WhatsApp has filed a lawsuit in the Delhi High Court against Indian government seeking to block new regulations forced on the companies over privacy concerns.
The lawsuit, filed by WhatsApp in the Delhi High Court, seeks to block enforceability of the new IT guidelines laid down by the Ministry of Electronics & Information Technology (MEITy).
The rule which is opposed by the social media giant requires the companies to identify the “first originator of information” whenever authorities demand it. The company termed this rule as violation of privacy rights in India’s constitution.

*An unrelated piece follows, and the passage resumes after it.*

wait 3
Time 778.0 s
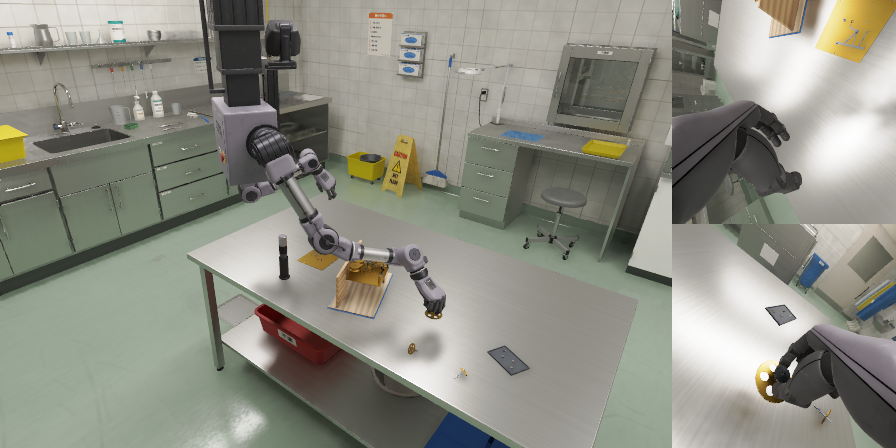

“Requiring messaging apps to ‘trace’ chats is the equivalent of asking us to keep a fingerprint of every single message sent on WhatsApp, which would break end-to-end encryption and fundamentally undermines people’s right to privacy,” WhatsApp said in a statement today.
“We have consistently joined civil society and experts around the world in opposing requirements that would violate the privacy of our users. In the meantime, we will also continue to engage with the government of India on practical solutions aimed at keeping people safe, including responding to valid legal requests for the information available to us,” said a spokesperson of Facebook.
WhatsApp has more than 400 million users in India, which will be directly affected if the app gets banned. Even though with the last privacy update which saddened the people and masses tried to shift platforms.
Even that could not make a huge dent in the user base.